Everyone tries to achieve tax cuts, by adopting various methods of personal finance. In this tax-saving stunt, it is worthwhile if you are aware of some legally non-taxable forms of income. IRS cannot munch one crumb of tax from such forms of income. The reason is that the law itself prevents IRS from levying income tax on them by stipulation. If you earn such an income, you don’t have to worry about tax payment for it. Here are some of these forms of income you may wish to make the most of.
1. Interest from State Bonds:
Interest you earn from the bonds supplied by the state are free of all kinds of tax, though returns may not be substantial. For instance, if you are in the 35 % bracket, at a tax-free rate of 5 % your taxable rate becomes 7.6 %. However, if you are in the 15 % bracket, this becomes a lower 5.9 %.
Some of these bonds are not only tax-saving at the federal level; they may be tax-free at the state and local level as well.
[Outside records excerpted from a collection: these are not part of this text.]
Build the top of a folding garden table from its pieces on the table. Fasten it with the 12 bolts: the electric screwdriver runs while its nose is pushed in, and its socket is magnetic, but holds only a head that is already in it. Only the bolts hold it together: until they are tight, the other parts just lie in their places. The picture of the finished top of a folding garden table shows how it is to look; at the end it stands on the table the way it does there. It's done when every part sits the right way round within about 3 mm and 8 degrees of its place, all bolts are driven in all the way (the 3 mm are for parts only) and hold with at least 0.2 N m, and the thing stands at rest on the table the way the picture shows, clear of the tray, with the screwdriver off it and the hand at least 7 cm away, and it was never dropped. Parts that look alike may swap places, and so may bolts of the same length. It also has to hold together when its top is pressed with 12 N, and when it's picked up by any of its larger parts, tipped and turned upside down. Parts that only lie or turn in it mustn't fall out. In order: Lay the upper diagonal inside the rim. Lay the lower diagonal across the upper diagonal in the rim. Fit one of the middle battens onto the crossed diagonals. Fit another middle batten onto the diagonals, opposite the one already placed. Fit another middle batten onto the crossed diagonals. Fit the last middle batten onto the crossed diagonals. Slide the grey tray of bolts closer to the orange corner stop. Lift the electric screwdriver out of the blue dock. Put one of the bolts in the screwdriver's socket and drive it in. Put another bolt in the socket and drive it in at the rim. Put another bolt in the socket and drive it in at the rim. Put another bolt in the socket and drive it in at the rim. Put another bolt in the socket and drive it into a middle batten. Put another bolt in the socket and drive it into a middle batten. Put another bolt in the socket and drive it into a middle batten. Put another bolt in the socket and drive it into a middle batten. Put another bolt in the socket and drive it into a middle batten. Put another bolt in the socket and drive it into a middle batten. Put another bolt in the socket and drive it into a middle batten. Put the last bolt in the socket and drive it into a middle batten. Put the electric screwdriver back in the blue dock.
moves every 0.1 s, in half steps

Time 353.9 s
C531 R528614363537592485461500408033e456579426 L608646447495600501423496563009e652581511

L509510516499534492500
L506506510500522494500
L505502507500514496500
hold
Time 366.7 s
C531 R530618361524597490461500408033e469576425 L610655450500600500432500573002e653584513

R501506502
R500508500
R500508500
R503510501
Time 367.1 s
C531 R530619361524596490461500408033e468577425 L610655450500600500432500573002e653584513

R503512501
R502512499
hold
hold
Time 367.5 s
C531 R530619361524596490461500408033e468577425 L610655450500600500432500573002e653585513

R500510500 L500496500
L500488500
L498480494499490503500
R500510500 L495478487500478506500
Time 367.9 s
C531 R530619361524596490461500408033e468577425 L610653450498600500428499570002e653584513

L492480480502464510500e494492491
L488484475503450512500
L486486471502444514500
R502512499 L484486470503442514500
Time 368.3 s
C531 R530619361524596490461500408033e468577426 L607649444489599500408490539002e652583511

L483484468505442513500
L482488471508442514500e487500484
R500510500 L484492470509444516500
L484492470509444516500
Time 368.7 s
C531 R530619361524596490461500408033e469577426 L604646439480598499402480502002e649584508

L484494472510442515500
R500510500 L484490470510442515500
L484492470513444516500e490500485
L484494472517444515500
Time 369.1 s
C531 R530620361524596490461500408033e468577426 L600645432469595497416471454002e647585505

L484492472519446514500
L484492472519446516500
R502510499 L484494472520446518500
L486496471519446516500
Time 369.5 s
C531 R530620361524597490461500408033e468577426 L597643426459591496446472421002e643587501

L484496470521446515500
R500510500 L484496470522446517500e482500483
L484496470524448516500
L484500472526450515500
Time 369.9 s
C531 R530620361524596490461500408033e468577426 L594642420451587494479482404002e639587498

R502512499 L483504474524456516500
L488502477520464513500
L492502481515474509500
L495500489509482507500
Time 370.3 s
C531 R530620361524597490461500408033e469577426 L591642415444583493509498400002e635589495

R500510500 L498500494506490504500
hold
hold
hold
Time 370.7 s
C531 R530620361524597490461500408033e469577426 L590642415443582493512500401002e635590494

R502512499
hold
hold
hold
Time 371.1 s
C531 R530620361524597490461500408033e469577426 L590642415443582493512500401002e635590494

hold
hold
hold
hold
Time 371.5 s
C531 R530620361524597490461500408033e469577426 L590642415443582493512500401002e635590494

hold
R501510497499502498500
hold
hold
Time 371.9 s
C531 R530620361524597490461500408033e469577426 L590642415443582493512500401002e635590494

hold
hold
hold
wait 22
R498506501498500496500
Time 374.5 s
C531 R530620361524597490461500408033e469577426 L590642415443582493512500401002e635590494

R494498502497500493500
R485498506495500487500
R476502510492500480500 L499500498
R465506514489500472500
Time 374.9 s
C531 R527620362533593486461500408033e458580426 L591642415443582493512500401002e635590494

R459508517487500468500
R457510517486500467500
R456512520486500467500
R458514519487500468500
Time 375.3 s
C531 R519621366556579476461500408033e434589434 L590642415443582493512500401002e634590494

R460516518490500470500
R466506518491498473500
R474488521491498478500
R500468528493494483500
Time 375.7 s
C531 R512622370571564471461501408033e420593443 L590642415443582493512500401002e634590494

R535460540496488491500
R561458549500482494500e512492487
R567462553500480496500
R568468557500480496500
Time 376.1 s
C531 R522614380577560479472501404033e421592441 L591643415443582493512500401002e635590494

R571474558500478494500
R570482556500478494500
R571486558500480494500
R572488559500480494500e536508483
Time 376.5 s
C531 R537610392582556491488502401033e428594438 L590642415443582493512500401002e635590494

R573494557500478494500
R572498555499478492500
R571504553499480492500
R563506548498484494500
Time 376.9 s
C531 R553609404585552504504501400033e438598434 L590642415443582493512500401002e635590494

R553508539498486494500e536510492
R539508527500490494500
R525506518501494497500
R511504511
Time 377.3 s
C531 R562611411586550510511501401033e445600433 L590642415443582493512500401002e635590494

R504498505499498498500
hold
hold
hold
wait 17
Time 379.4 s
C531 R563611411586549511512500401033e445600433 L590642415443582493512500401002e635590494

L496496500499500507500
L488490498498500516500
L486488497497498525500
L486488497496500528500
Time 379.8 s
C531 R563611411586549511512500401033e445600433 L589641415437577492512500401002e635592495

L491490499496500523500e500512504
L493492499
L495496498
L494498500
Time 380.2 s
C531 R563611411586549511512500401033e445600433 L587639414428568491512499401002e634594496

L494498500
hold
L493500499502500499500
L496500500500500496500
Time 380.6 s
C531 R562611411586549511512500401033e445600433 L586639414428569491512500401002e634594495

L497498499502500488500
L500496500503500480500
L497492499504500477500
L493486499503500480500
This is, hence, definitely worth a try.
2. Tax-free Compensation
You can receive non-taxable compensation from your company in some ways. This can be negotiated with your firm, when you are on the verge of a pay raise. One form is health coverage: health and hospitalization insurance coverage prices are tax-free. So, you can negotiate with your company and get them to compensate you in medical insurance premium than in any other taxable form of rise in salary.
Life insurance coverage: this is another option of freeing up tax. Group life insurance coverage of $50,000 or less, paid by the company, is not taxable to the employees. And the employee can choose the beneficiary.
Educational expenses in the company are free of tax, if the company can pay for your training. So, in case you are planning to get higher education or special training, it is a great idea to get your company to pay toward it rather than from your wallet (even if you are doing training outside your functional area).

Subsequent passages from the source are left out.